2. Setting the Loss Function:
For this fine-tuning task, we chose the Cosine Similarity Loss. This is the most appropriate choice for tasks where we want the model to learn semantic similarity between pairs of sentences. The loss function minimises the cosine distance between the embeddings of matching product pairs, while increasing the distance for non-matching pairs.
from sentence_transformers.losses import CosineSimilarityLoss
loss = CosineSimilarityLoss(model)
Other loss functions are available, such as SoftmaxLoss and TripletLoss, but CosineSimilarityLoss is generally the most effective for tasks involving similarity learning, especially when the task is comparing sentence embeddings (e.g., product descriptions).
3. Configuring Training Arguments:
The most result oriented and core step is to step up accurate args for any training process. To fine-tune the model, we needed to define the training parameters, including the number of epochs, learning rate, batch size, and other aspects of the training loop. These settings were specified using the SentenceTransformerTrainingArguments class.
from sentence_transformers import SentenceTransformerTrainer
from sentence_transformers.training_args import SentenceTransformerTrainingArguments
from sentence_transformers.training_args import BatchSamplers
args = SentenceTransformerTrainingArguments(
output_dir="bge-small-ft-retail",
num_train_epochs=3,
per_device_train_batch_size=64,
per_device_eval_batch_size=64,
learning_rate=2e-5,
warmup_ratio=0.1,
fp16=False,
bf16=True, # Set to True if your GPU supports BF16
eval_strategy="steps",
eval_steps=100,
save_strategy="steps",
save_steps=100,
save_total_limit=2,
logging_steps=100,
run_name="bge-small-ft-retail",
)
Explanation of Key Parameters:
- num_train_epochs: Defines the number of complete passes through the dataset during training. We set it to 3, meaning the model will see the data three times.
- per_device_train_batch_size: The number of training examples in each batch. A batch size of 64 was chosen to balance memory usage and training speed.
- learning_rate: Controls how much the model weights are updated during each training step. A smaller learning rate like 2e-5 is chosen to fine-tune the model gently.
- warmup_ratio: Fraction of total steps to perform learning rate warm-up. This helps in stabilizing training in the initial stages.
- fp16 and bf16: These control the use of 16-bit floating point precision for training, which can speed up training and reduce memory usage. We set bf16=True, as the training was conducted on an A100 GPU, which supports BF16.
- eval_strategy and eval_steps: Set the evaluation frequency during training. In this case, the model is evaluated every 100 steps.
- save_strategy and save_steps: These define how frequently to save model checkpoints. We saved the model every 100 steps.

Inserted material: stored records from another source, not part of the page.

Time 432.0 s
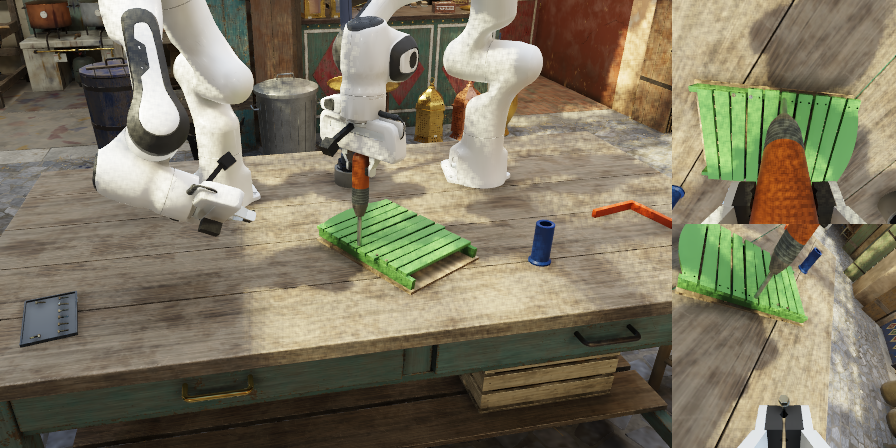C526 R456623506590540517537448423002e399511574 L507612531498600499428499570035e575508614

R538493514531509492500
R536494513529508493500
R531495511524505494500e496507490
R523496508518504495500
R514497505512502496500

- logging_steps: This defines how frequently training statistics (like loss) are logged. Here, we log every 100 steps.
4. Training the Model:
With the training arguments and the loss function set, we initialised the SentenceTransformerTrainer:
trainer = SentenceTransformerTrainer(
model=model,
args=args,
train_dataset=train_dataset,
eval_dataset=eval_dataset,
loss=loss,
)
Finally, we started the training process with:
trainer.train()
Training Logs:
The logs provided during training showed how both the training loss and validation loss evolved. Here’s a sample of what the logs looked like after training for three epochs:
We can see that as the training progressed, both the training loss and validation loss decreased, indicating that the model was learning effectively.
7. Monitoring with Weights and Biases (WandB):
To monitor the training process in real-time, we used Weights and Biases (WandB). By installing and logging into WandB, we could track metrics like loss, learning rate, and other relevant information during training. This is especially useful for debugging and ensuring that training is proceeding smoothly.
pip install wandb
wandb.login()
Training Loss (train/loss)
This chart shows how the model's loss decreased over time, indicating its ability to minimize errors during training.
- A steady decline in training loss confirms that the model is learning effectively.
- Highlights the convergence behaviour of the model.
Learning Rate (train/learning_rate)
The wandb plot depicts the learning rate schedule used during training.
- The initial rise and gradual decay of the learning rate help balance fast convergence and stable learning.
- Provides insight into the optimisation strategy and helps others understand the importance of a dynamic learning rate.
Gradient Norm (train/grad_norm)
This chart tracks the gradient norms, which reflect the stability of the optimisation process.
- Stable gradient norms throughout the process suggest that the training avoided exploding or vanishing gradients.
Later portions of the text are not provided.